とはいえ、自分にとってはこれでも大冒険だった。10年前の自分に、「お前は北アルプスに登ることになるぞ」と伝えても、信じてくれないだろう。いつの間にか"死ぬまでに雪渓を見たい"という夢は、多くの体験のきっかけに変わっていた。
長野に数日滞在したため、帰宅する頃には頬や首回り、特に耳が真っ黒に日焼けしていて、ぼろぼろと皮が剥けた。少年の頃に海に行ったとき以来のことで、奇妙な気持ちで日常を送った。足の皮も一部、べろっと剥けた。全身剥けていたら新しい生き物になれたのかもしれない。
今まで北海道のオホーツク海で砕氷船に乗って流氷を見たり、徳島で観潮船に乗って、揺れる船で他の客ときゃあきゃあ言いながら渦潮を見たりして、それも楽しかった。学んだことがあった。しかし、ただ旅行の計画を立てて実行するだけではなく、時間をかけて努力して積み上げ、自力で今まで見たことのない景色の中に立ち、新しい空気を吸う。その喜びを知ってしまった。
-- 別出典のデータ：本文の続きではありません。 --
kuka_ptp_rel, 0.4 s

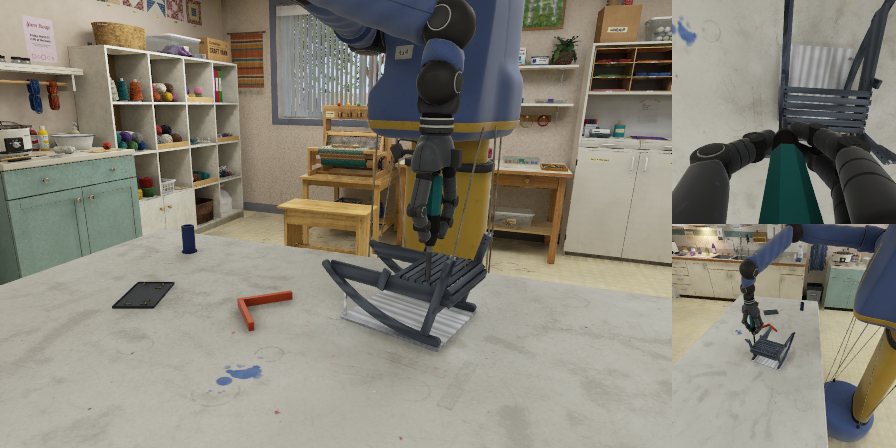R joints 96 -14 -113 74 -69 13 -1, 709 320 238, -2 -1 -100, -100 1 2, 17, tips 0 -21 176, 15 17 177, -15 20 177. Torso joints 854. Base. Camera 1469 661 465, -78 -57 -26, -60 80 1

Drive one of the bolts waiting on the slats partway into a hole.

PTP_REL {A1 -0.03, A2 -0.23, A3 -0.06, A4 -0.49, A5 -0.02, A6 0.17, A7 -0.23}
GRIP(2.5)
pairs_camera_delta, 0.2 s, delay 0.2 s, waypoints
ピッケルを携えてヒマラヤに登ったり、犬橇で北極点を目指したり、ヨットで太平洋を横断しようとする冒険家たちの気持ちがすこしだけ分かったような気がした。
10年後の自分に、「お前は冬のアルプスで雪をラッセルしたり吹雪の中でビバークしたりすることになるぞ」と言われたら、絶対に信じない。